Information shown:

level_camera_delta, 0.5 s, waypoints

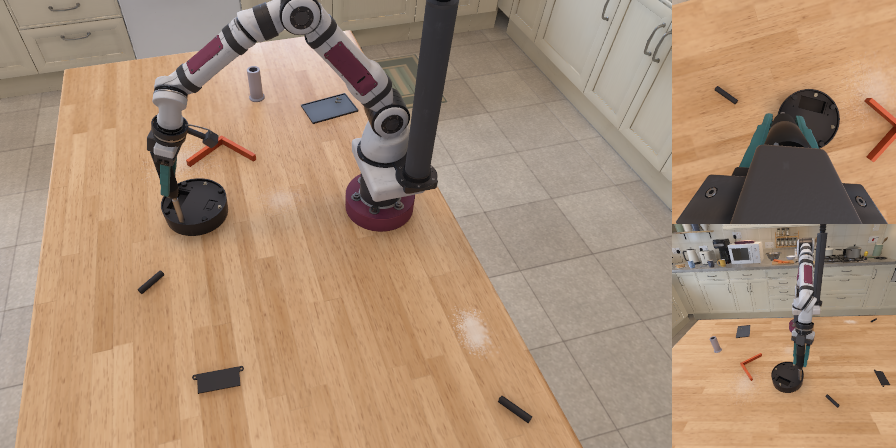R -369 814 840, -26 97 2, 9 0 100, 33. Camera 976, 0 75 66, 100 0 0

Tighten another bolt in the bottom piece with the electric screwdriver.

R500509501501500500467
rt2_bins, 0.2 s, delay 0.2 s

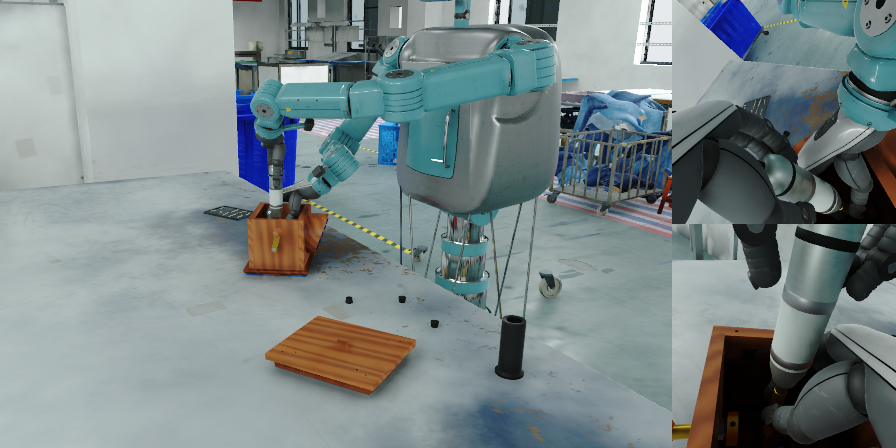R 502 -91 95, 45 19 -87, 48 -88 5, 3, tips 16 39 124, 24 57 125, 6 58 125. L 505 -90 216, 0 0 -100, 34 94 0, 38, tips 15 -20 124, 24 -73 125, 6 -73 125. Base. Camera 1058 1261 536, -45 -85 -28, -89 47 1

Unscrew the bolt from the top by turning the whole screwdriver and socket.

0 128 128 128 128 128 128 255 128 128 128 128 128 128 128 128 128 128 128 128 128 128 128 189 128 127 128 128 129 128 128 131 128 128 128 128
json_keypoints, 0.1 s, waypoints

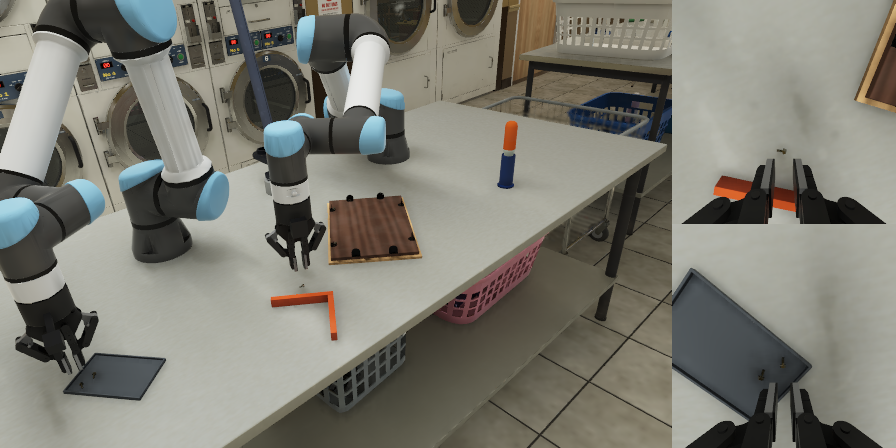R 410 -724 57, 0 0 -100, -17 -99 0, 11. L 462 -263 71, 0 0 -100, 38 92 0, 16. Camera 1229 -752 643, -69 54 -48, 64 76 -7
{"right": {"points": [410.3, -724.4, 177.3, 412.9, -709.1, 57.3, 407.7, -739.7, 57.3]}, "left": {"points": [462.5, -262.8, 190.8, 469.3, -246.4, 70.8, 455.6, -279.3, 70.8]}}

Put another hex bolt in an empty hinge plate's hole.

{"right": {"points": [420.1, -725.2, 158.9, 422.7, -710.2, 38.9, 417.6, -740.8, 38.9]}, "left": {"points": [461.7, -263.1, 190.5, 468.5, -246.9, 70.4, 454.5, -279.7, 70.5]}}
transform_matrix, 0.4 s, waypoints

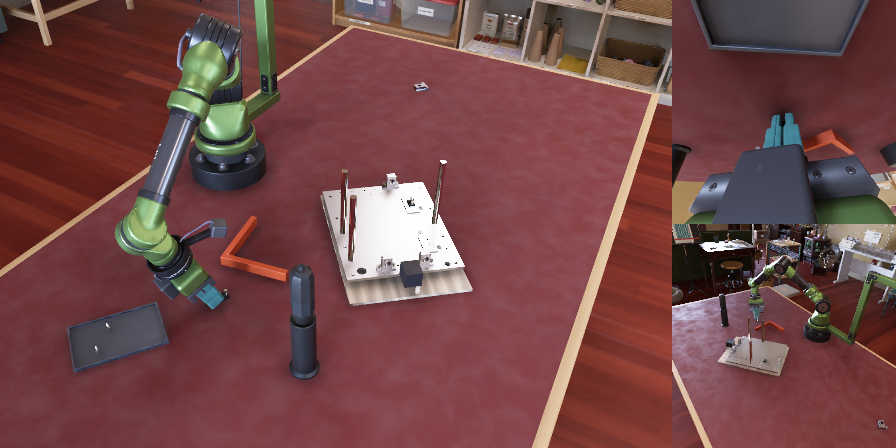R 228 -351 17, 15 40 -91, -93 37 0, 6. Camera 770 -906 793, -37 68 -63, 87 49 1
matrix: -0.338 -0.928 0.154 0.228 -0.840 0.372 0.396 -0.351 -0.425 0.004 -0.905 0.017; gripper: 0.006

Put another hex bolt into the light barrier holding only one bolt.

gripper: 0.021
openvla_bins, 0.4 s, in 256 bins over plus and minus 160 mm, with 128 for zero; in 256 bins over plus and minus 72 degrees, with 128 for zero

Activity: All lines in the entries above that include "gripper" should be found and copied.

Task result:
matrix: -0.338 -0.928 0.154 0.228 -0.840 0.372 0.396 -0.351 -0.425 0.004 -0.905 0.017; gripper: 0.006
gripper: 0.021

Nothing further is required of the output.